Newton-Raphson would come to mind first, but the canonical $\,f(x) = x^3-2\,$ doesn't give $\,x - f(x) / f'(x)\,$ in the prescribed form of a ratio of two quadratics.

Another way to "guess" an answer could be to start from the identity $\,a^3-b^3=(a-b)(a^2+ab+b^2)\,$, so $\,\sqrt[3]{2}=1+1 \big/ \left(\left(\sqrt[3]{2}\right)^2+\sqrt[3]{2}+1\right)\,$ i.e. $\,\sqrt[3]{2}$ is a fixed point of $\,f(x)=(x^2+x+2)/(x^2+x+1)\,$ which corresponds to $\,a=b=d=e=f=1, c=2\,$ and does indeed appear to converge as required. Formally proving that convergence would take some more work, though.

[ EDIT ]   Following up on OP's insight that...

The given inequality seemed too much similar to limits so I applied R tending to $\sqrt[3]{2}$.

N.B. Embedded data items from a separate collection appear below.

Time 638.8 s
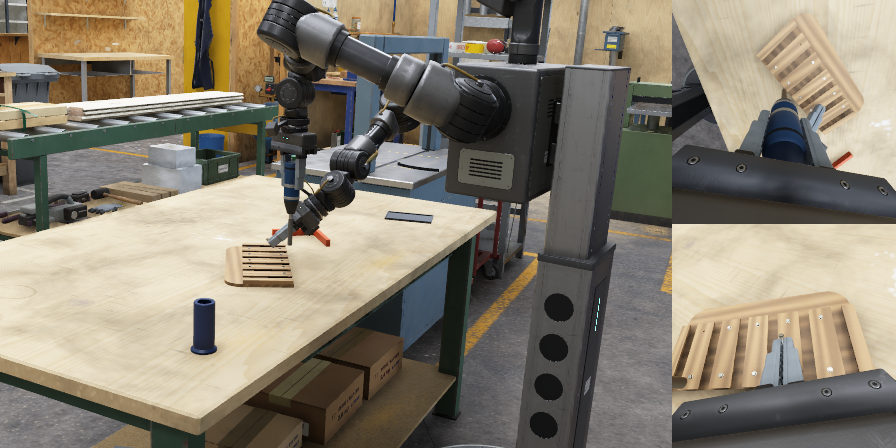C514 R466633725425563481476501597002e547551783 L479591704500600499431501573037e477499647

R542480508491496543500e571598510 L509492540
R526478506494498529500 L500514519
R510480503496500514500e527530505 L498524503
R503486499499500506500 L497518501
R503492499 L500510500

Formalizing the above, let $\,f(x)=\dfrac{ax^2+bx+c}{dx^2+ex+f}\,$ and consider the sequence defined by $\,r_{n+1}=f(r_n)\,$ for some $\,r_0 \in \mathbb{R}\,$. Furthermore, suppose that $\,r_n \to r = \sqrt[3]{2}\,$, then passing the recurrence relation to the limit gives:

$$r=f(r) \;\;\iff\;\; dr^3+(e-a)r^2+(f-b)r-c = 0$$

But the minimal polynomial of $\,r=\sqrt[3]{2}\,$ over $\,\Bbb Z[X]\,$ is $x^3 - 2$, so it follows that \,\begin{align}\begin{cases}2d &= c \\ e&=a \\f&=b\end{cases}\end{align}\, and therefore $\,f(x) = \dfrac{ax^2+bx+2d}{dx^2+ax+b}\,$ or, choosing WLOG $\,d=1\,$, $\,f(x) = \dfrac{ax^2+bx+2}{x^2+ax+b}\,$ .

The case given in the original answer $\,f(x)=\dfrac{x^2+x+2}{x^2+x+1}\,$ corresponds to $\,a=b=1\,$ above.